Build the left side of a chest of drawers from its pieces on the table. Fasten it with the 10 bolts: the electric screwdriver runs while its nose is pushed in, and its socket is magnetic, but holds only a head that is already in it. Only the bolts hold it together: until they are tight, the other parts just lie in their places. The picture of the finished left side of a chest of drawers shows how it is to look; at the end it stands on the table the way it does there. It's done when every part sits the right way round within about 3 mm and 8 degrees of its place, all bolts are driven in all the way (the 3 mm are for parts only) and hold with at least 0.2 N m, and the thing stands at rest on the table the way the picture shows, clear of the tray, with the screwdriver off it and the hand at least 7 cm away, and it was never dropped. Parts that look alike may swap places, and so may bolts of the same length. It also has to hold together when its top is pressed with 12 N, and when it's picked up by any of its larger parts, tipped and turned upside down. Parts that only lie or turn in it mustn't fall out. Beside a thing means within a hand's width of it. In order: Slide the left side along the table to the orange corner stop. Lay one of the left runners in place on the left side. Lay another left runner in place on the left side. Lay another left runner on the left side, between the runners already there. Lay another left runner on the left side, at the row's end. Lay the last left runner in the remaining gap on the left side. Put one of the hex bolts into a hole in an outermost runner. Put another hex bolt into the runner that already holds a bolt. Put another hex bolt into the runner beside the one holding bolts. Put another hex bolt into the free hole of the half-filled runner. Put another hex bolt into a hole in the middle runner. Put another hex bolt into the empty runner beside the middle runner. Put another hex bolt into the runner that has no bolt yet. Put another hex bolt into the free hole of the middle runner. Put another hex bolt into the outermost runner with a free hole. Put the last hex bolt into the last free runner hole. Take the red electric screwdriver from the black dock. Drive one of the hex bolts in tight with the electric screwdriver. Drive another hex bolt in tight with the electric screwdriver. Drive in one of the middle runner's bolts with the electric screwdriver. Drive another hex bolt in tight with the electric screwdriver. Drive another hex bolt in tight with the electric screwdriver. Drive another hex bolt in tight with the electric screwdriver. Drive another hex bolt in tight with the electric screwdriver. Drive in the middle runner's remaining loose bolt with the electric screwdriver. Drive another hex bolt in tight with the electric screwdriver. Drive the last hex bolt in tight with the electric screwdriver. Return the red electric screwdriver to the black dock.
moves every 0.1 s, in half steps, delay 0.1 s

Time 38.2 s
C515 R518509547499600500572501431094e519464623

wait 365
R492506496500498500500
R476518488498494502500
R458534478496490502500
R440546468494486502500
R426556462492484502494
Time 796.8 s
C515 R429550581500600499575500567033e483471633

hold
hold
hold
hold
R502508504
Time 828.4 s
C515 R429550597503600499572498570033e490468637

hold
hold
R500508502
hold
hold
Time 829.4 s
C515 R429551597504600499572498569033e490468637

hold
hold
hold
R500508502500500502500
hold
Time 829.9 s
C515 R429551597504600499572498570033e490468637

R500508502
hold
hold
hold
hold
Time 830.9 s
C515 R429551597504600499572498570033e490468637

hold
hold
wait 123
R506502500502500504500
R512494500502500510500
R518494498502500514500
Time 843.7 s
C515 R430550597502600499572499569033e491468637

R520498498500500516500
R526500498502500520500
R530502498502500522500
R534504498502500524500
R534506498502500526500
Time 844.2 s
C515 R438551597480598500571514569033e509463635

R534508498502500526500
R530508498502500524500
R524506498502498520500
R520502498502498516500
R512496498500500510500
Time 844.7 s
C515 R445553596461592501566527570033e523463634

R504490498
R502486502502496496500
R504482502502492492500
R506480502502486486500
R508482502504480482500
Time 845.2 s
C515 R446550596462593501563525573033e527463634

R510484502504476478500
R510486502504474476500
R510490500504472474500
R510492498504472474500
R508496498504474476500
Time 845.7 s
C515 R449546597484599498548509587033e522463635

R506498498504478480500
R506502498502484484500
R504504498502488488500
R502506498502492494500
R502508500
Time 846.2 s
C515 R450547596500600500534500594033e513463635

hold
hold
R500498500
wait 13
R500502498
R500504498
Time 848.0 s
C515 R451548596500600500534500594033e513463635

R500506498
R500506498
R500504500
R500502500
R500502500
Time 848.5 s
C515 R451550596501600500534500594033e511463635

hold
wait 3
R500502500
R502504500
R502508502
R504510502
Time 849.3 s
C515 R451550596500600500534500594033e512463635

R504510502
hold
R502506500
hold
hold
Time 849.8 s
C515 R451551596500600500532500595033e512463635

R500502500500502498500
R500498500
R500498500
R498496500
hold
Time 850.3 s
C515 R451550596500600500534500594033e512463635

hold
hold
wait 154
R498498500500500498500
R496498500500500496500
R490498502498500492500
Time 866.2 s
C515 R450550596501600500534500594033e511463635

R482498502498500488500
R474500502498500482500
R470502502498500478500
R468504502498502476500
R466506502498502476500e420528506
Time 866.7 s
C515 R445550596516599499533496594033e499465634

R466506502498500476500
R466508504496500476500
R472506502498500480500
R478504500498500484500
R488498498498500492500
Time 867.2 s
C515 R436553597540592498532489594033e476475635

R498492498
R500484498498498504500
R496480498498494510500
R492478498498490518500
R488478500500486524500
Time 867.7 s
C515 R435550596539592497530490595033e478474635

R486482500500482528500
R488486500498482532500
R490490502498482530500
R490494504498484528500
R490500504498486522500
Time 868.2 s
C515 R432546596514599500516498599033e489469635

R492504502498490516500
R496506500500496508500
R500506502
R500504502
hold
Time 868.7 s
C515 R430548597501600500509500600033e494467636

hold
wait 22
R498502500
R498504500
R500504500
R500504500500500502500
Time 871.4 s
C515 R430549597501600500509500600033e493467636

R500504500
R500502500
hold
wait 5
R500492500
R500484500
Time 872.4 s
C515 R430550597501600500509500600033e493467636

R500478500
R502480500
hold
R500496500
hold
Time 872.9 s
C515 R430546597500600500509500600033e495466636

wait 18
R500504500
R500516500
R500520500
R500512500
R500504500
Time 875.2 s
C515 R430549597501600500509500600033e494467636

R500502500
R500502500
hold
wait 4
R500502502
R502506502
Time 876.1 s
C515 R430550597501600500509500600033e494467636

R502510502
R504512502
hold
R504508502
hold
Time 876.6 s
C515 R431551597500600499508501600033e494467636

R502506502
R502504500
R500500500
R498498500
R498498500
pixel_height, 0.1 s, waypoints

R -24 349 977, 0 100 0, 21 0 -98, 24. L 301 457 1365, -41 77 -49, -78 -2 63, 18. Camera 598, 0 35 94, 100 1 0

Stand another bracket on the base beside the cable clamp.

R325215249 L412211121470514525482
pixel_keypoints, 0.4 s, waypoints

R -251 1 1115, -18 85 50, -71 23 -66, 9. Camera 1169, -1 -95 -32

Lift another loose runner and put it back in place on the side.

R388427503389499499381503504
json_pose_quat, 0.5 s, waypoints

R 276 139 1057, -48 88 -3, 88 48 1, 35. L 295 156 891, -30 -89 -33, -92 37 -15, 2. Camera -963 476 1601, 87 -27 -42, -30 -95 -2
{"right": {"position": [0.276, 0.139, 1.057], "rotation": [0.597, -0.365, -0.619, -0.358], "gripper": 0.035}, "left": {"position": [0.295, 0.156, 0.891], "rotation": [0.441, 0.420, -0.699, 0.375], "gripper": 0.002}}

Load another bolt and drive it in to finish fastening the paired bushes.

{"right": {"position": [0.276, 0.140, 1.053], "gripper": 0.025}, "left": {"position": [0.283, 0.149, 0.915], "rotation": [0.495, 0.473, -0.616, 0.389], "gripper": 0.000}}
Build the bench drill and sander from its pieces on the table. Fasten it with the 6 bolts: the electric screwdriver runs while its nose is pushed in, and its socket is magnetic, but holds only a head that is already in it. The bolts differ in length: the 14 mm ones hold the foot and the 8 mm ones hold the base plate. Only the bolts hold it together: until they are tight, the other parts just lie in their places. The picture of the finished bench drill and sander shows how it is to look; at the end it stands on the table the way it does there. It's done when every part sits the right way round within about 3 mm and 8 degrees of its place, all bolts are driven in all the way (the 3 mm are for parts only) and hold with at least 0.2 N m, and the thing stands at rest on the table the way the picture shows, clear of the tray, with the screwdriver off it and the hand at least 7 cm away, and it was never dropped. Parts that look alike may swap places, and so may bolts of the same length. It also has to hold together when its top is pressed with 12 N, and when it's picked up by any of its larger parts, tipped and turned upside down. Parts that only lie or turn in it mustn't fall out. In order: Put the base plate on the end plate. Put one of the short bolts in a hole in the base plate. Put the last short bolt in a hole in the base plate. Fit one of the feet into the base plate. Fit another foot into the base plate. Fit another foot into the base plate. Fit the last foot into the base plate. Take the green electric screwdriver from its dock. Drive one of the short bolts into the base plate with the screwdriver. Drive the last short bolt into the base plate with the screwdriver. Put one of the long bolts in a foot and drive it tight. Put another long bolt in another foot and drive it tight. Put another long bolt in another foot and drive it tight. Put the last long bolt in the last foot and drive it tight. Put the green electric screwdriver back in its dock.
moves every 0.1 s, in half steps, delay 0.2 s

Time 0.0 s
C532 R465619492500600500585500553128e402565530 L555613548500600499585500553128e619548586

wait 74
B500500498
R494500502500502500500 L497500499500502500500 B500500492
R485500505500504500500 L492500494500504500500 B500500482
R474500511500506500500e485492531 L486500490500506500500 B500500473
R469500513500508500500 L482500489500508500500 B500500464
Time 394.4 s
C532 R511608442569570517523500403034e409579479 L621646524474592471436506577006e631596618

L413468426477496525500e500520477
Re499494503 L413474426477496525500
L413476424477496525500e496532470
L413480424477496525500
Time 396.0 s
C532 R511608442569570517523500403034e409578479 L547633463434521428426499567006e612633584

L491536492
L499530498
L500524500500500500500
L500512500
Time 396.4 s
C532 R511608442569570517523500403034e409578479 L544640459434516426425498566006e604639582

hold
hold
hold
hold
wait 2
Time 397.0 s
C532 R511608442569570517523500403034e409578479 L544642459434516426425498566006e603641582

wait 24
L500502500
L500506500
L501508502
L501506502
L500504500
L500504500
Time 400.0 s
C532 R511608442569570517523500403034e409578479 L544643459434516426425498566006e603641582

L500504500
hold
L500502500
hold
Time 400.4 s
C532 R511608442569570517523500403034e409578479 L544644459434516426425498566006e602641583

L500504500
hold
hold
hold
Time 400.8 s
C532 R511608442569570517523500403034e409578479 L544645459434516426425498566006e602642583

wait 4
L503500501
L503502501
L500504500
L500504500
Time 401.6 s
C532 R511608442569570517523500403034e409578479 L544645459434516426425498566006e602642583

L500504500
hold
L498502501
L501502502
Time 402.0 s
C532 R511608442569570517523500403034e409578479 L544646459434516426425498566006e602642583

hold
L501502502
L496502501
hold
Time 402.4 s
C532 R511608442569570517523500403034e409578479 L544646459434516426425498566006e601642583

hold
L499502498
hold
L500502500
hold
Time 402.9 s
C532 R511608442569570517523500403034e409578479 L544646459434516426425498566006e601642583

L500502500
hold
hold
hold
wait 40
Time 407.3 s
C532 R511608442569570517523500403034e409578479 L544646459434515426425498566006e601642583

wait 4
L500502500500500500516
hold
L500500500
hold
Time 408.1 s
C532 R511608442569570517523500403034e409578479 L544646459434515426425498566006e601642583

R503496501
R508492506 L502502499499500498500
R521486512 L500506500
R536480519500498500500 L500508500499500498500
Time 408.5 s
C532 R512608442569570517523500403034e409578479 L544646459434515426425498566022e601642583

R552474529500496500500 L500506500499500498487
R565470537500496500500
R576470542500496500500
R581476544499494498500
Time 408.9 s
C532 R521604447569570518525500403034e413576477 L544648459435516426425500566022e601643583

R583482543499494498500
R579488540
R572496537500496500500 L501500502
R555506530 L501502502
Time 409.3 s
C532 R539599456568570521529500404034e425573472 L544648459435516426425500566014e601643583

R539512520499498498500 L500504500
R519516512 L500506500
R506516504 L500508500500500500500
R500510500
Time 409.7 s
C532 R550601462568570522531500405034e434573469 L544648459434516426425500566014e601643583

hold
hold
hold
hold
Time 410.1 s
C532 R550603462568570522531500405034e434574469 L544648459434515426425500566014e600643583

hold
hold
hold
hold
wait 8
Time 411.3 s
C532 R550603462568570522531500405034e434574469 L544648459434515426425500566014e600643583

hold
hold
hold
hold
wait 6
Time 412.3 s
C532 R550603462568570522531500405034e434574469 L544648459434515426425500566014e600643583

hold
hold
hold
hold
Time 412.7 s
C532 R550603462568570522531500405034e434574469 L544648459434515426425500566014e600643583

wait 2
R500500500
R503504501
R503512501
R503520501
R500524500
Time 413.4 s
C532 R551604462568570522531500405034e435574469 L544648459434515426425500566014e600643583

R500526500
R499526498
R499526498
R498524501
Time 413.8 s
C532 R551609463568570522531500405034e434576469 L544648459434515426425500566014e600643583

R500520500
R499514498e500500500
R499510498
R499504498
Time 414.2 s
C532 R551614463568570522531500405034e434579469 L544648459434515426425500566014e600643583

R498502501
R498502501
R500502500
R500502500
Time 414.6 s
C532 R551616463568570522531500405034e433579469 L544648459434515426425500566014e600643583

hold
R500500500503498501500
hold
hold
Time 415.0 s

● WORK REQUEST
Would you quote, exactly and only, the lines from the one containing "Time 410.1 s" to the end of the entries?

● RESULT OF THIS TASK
Time 410.1 s
C532 R550603462568570522531500405034e434574469 L544648459434515426425500566014e600643583

hold
hold
hold
hold
wait 8
Time 411.3 s
C532 R550603462568570522531500405034e434574469 L544648459434515426425500566014e600643583

hold
hold
hold
hold
wait 6
Time 412.3 s
C532 R550603462568570522531500405034e434574469 L544648459434515426425500566014e600643583

hold
hold
hold
hold
Time 412.7 s
C532 R550603462568570522531500405034e434574469 L544648459434515426425500566014e600643583

wait 2
R500500500
R503504501
R503512501
R503520501
R500524500
Time 413.4 s
C532 R551604462568570522531500405034e435574469 L544648459434515426425500566014e600643583

R500526500
R499526498
R499526498
R498524501
Time 413.8 s
C532 R551609463568570522531500405034e434576469 L544648459434515426425500566014e600643583

R500520500
R499514498e500500500
R499510498
R499504498
Time 414.2 s
C532 R551614463568570522531500405034e434579469 L544648459434515426425500566014e600643583

R498502501
R498502501
R500502500
R500502500
Time 414.6 s
C532 R551616463568570522531500405034e433579469 L544648459434515426425500566014e600643583

hold
R500500500503498501500
hold
hold
Time 415.0 s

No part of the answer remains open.